Emotion skills training for medical students: a systematic review
Version of Record online: 5 SEP 2007
Volume 41, Issue 10, pages 935–941, October 2007
How to Cite
Satterfield, J. M. and Hughes, E. (2007), Emotion skills training for medical students: a systematic review. Medical Education, 41: 935–941. doi: 10.1111/j.1365-2923.2007.02835.x
- Issue online: 5 SEP 2007
- Version of Record online: 5 SEP 2007
- Received 15 December 2006; editorial comments to authors 5 March 2007; accepted for publication 9 May 2007
- review [publication type];
- education, medical, undergraduate/*standards;
- clinical competence/*standards;
Objective To identify emotion skills training methods and outcomes using a systematic review of medical student curricula studies.
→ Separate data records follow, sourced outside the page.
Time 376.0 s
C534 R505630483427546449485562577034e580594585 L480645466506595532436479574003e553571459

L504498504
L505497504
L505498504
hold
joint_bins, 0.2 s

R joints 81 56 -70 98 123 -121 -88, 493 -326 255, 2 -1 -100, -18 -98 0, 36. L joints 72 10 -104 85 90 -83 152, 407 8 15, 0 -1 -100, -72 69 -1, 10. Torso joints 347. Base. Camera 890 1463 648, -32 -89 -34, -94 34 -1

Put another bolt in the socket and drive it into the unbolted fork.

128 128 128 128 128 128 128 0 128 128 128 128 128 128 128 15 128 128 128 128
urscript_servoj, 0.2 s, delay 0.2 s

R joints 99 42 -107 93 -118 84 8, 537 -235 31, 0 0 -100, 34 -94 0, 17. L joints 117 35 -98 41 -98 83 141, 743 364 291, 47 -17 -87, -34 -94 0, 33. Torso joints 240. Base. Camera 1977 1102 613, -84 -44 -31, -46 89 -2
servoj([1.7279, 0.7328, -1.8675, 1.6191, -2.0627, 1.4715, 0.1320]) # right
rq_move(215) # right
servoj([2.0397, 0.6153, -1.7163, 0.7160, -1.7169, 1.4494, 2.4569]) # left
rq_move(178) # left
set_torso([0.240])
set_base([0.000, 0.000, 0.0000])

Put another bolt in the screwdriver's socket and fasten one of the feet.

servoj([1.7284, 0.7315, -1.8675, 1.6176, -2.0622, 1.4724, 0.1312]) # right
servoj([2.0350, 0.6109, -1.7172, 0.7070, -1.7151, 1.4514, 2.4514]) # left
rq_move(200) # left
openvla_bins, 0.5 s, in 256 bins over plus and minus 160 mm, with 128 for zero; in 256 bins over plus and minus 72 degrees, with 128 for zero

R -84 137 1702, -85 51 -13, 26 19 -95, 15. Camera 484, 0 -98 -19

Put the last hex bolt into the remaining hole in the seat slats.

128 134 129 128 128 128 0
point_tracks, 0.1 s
Methods We searched the English language literature listed in the PubMed, Educational Resources Information Center (ERIC), PsycINFO and Web of Science databases, from 1980 to the present, using a comprehensive list of emotion skills keywords and subsequent hand searches. A total of 828 articles were initially identified. A manual search yielded 161 articles on broadly defined emotion skills educational programmes for medical students. A more stringent review and hand search of reference lists yielded a final 26 articles that included ‘other-directed’ emotion skills (i.e. cognitive and behavioural skills intended to manage the emotions of others), a description of the training programme, and assessment data.
Results Emotion skills courses varied by total number of contact hours (2–64 hours), session frequency (from 1 session per day to 1 session every 6 months), duration (2 weeks to 2 years), pedagogy, patients targeted and educational outcomes. Student evaluation data were positive. Fifteen of 26 studies used objective emotion skills measures. Only 6/26 studies included a control or comparison condition and 5/26 used a randomised, controlled trial (RCT) design. All 5 RCTs showed positive outcomes with modest improvements in emotion communication skills, empathy, use of emotion words, supportive behaviours and enriched patient understanding.
Conclusions The heterogeneity of emotion skills curricular studies makes direct comparisons difficult. However, all controlled trials showed positive outcomes, suggesting the importance and effectiveness of ‘other-directed’ emotion skills training. No specific recommendations about curricular amount and frequency, timing and pedagogy can be made.